Ovation Healthcare
• $85K — $110K *Qualifications
Responsibilities
Benefits
The Manager of AR Support & Analytics is responsible for improving financial performance across the revenue cycle through a combination of analytics, AR optimization, operational support, and responsive data services. This role drives financial performance and acts as a critical bridge between multiple facilities or entities by combining data-driven insights, AR optimization, and responsive support for internal and external clients and stakeholders. Direct experience in leading teams of 10+ members to collect insurance A/R, drive cash, and increase productivity.
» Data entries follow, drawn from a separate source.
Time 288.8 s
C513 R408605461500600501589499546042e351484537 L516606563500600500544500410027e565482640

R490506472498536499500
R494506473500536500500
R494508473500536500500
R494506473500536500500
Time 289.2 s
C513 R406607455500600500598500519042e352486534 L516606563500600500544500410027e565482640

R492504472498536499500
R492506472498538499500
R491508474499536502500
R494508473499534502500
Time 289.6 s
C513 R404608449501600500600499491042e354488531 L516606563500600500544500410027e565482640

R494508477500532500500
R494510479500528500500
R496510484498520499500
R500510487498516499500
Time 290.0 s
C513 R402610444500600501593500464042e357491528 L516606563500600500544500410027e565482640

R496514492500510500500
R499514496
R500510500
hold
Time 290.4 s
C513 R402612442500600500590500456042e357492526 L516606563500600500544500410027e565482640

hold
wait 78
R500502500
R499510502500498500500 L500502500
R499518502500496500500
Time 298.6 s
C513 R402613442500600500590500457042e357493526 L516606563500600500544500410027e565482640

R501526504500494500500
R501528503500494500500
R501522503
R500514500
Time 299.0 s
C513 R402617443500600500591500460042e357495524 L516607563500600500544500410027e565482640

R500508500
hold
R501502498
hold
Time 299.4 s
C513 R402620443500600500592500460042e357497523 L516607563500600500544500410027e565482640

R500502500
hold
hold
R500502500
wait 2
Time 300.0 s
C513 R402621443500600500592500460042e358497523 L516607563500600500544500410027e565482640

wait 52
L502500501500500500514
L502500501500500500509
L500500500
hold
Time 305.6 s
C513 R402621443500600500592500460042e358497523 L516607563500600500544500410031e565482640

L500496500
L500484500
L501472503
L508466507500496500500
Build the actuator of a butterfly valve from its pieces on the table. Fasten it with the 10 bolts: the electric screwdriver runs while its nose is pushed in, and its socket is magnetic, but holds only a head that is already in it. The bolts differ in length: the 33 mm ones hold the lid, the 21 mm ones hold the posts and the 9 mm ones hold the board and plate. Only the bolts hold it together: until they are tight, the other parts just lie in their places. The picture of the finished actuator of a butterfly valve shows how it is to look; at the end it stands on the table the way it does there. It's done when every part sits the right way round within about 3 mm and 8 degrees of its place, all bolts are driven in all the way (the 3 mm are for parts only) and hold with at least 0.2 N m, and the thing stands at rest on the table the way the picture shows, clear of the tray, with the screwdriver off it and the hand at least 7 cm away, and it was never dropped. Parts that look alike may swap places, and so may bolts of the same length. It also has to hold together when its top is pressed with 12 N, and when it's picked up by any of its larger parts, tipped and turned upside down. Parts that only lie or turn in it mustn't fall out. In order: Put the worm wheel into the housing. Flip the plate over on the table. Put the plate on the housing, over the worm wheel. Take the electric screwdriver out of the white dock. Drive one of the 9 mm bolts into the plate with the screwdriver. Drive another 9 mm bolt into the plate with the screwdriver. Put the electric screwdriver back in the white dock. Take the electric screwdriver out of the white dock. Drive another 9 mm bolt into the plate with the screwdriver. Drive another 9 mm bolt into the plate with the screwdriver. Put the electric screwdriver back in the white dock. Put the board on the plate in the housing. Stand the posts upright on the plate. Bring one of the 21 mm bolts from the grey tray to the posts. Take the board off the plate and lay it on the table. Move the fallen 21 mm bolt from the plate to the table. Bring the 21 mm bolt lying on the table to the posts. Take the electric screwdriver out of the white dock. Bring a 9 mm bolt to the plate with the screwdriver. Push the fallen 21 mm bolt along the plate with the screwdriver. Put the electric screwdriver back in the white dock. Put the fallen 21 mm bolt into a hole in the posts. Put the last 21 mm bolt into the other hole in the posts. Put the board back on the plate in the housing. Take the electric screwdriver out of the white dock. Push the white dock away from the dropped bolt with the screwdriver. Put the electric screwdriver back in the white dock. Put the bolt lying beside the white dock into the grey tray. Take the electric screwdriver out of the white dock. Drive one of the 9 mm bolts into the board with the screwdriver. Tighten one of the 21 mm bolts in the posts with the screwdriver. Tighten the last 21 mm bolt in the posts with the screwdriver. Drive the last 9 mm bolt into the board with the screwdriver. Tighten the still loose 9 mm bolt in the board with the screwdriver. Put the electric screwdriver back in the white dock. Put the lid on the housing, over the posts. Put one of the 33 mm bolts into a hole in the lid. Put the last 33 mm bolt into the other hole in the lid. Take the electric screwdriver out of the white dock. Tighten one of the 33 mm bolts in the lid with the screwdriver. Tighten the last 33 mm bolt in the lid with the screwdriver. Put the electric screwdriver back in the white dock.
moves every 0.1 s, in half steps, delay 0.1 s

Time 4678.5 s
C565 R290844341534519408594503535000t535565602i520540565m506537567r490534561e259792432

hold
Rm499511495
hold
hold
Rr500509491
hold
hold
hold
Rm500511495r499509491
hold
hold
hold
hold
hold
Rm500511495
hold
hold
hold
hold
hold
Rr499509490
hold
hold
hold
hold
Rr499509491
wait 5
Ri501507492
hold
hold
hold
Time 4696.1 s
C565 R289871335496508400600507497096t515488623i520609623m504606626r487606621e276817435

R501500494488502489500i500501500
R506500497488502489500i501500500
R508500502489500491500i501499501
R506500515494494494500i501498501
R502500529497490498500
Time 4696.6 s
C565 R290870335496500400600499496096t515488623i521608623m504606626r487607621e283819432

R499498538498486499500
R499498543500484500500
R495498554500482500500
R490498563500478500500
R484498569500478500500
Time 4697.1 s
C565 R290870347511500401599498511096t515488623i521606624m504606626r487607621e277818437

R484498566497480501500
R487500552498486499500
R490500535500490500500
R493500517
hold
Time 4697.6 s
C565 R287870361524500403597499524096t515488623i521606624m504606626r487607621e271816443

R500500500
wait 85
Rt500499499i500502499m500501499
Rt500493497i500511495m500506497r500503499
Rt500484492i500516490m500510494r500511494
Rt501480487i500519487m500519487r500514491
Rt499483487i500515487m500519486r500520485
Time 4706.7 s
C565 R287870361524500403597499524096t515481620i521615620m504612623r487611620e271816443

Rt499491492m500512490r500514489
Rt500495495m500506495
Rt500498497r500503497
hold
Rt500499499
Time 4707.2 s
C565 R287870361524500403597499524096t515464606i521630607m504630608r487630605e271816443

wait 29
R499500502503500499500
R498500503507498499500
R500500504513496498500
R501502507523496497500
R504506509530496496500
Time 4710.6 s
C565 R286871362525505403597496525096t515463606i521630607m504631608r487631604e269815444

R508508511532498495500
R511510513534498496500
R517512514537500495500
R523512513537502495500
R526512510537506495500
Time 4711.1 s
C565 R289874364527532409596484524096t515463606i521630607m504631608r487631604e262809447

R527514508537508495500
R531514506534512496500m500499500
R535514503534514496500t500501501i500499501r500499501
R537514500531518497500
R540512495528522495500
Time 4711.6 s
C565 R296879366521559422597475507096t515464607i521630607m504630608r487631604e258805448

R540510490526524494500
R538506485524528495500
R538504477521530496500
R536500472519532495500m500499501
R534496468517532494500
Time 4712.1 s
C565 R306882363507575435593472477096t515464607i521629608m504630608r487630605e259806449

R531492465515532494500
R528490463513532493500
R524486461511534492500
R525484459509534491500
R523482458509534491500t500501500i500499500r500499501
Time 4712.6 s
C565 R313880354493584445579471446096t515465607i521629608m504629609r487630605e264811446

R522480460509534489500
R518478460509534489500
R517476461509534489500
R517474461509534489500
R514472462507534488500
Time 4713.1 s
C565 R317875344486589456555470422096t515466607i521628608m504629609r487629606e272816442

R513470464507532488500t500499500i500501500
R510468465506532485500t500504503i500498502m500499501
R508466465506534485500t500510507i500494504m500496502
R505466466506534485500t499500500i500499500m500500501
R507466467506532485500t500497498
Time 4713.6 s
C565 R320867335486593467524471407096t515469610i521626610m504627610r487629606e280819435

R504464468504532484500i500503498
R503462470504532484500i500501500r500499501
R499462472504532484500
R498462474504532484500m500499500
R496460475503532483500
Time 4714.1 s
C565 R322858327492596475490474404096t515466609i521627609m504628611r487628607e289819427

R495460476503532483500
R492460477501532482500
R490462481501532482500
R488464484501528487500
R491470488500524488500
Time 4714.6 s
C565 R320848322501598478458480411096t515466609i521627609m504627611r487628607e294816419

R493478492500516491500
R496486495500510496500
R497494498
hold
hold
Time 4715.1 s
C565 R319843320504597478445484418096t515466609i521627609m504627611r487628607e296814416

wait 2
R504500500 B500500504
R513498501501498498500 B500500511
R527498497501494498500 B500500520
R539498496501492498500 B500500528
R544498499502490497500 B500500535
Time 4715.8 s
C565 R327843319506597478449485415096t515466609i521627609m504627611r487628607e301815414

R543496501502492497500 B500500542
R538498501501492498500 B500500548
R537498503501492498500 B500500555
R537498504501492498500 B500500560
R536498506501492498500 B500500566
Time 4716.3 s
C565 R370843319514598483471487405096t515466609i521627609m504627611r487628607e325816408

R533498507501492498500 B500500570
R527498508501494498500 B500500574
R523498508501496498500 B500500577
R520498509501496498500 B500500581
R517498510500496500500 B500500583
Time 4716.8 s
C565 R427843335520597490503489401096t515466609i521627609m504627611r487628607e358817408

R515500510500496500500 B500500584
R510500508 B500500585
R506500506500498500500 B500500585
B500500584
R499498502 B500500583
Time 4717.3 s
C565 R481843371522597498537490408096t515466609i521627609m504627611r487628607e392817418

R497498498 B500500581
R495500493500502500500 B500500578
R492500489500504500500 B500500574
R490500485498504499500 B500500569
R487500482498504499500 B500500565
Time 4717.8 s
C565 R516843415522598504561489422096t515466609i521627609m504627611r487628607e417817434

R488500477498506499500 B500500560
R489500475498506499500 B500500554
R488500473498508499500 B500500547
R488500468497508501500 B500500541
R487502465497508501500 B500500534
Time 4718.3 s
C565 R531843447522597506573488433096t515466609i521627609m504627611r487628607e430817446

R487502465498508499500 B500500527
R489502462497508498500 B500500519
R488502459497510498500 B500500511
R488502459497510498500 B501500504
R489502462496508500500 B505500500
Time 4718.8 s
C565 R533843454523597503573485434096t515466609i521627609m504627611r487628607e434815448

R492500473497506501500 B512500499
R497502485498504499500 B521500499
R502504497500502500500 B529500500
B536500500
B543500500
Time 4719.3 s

Primary experience in billing, claims edit resolution, etc. is helpful
The Manager will partner with RCM Operations, Finance, HIM/Coding, IT, and executive leadership to deliver actionable insights, resolve operational issues, and fulfill data requests that drive decision-making and revenue improvement.
DUTIES & RESPONSIBILITIES:
Act as a contact for facility/client data and reporting requests including ad hoc data requests and routine reporting needs.
Partner with hospital/clinic leadership, finance teams, and RCM operational stakeholders to deliver actionable insights.
Ensure alignment between analytics, AR operations and client support functions.
Monitor and manage AR performance across all RCM client supported entities.
Identify and address aging trends, payer delays, and underperformance at facility or service-line level.
Partner with AR teams to prioritize high-value accounts and reduce backlog.
Provide visibility and accountability to facility leadership on AR performance.
Manage the day-to-day activities of the staff supervised on site or remotely for a client hospital.
Focus the team’s efforts and ensure diligent team follow-up are crucial to this position.
Leadership capabilities such as answering relevant questions, setting goals, allocation of resources, monitoring, trending of AR and staff accountability are essential.
Hands-on training of staff is a key element of this role. Monitor the status of outstanding patient accounts, identifying and resolving billing errors and claim denials. Conduct weekly team meetings driving revenue cycle performance needs and continued training, maintain and track SOP’s and process improvement processes.
Implement strategies to improve collection rates and reduce outstanding accounts receivable. Follow up on complex payer trends, communicate with Management the volume and specific issue along with researched payer specific guidelines.
Mentor and monitor team performance against key metrics goals and monthly collection goals, reduced denials, and productivity met 95% or better.
Identify areas for improvement and implement action plan to resolve payer and denial challenges.
Provides information regarding patient accounts in response to inquiries, safeguarding confidential information in verbal replies and correspondence.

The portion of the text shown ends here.